Ken Buesseler, un radiochimiste de la marine qui prévoit d’échantillonner le sol près du dôme, a récemment déclaré que la préoccupation concernant les niveaux de rayonnement pourrait être exagérée. « Il y a du césium dans tout ce que vous mangez, du plutonium dans tout ce que vous mangez et buvez », a-t-il dit.

Selon lui, les résidents de l’atoll d’Enewetak devraient directement inhaler le plutonium qui a fui ou être exposés à de l’eau contaminée par une abrasion pour subir des conséquences néfastes pour la santé. Cependant, les scientifiques étudient toujours les effets de l’exposition aux rayonnements sur l’ensemble des îles.
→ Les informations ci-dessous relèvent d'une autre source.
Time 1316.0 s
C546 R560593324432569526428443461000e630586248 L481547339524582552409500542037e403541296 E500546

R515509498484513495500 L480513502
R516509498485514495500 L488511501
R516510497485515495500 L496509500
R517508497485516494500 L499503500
« Vous ne pouvez ni le goûter, ni le sentir, ni le toucher », a déclaré Buesseler. « Alors c’est un peu comme une arme invisible qui nous veut du mal, et personne ne veut ça ».

Le Lawrence Livermore Laboratory, basé en Californie, a effectué des tests de surveillance des eaux souterraines à Enewetak et, au cours des dernières années, a installé un certain nombre de dispositifs de surveillance, mais aucune mesure n’a été prise pour renforcer le dôme. Selon les estimations, de tels travaux pourraient coûter des centaines de millions de dollars.

Le gouvernement des Îles Marshall aimerait (et c’est tout à fait justifié) que les États-Unis assument maintenant leur responsabilité. En 1986 cependant, le gouvernement américain avait déjà conclu un accord avec les Îles Marshall, acceptant que l’atoll prenne en charge la gestion de leurs déchets.